La matanza es una tradición de épocas de economía de subsistencia que en este tiempo de crisis recobra vigencia; es expresión de solidaridad familiar, todos participan, aprenden desde niños a colaborar; y es, de manera salada, una fiesta de encuentro familiar que refuerza los lazos entre las personas de la casa.

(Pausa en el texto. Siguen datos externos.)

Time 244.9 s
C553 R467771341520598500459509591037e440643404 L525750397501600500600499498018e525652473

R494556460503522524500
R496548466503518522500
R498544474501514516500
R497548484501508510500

Y eso es lo hermoso. En esta matanza de casa de Gabriel, Reme y los suyos, estaba el cura hoy a la hora de la presa y de la panceta; y no como "invitado de honor", sino como alguien que ya forma parte de su pequeño mundo de afectos, con acceso a la intimidad de su familia. Ellos contentos de verme allí (los abuelos me hablan de usté) y yo orgulloso de poder ir entrando en la entraña de mi pueblo, al que amo desde que puse el pie en él, lleno de gente excepcionalmente buena que demuestra que te quiere con lenguajes llanos y sinceros. Se cumple el Evangelio: quien se desarraiga y se hace itinerante encuentra otras familias y casas, el ciento por uno (Mc 10, 28-31); cariños que curan las erosiones de la soledad... ¡a ver si el Evangelio va a ser verdad (como dice Chércoles)!

Y así llego a casa: con el estómago lleno y el corazón repleto; porque me siento afortunado; un poco curado como los jamones, oliendo a candela y muerto de sueño.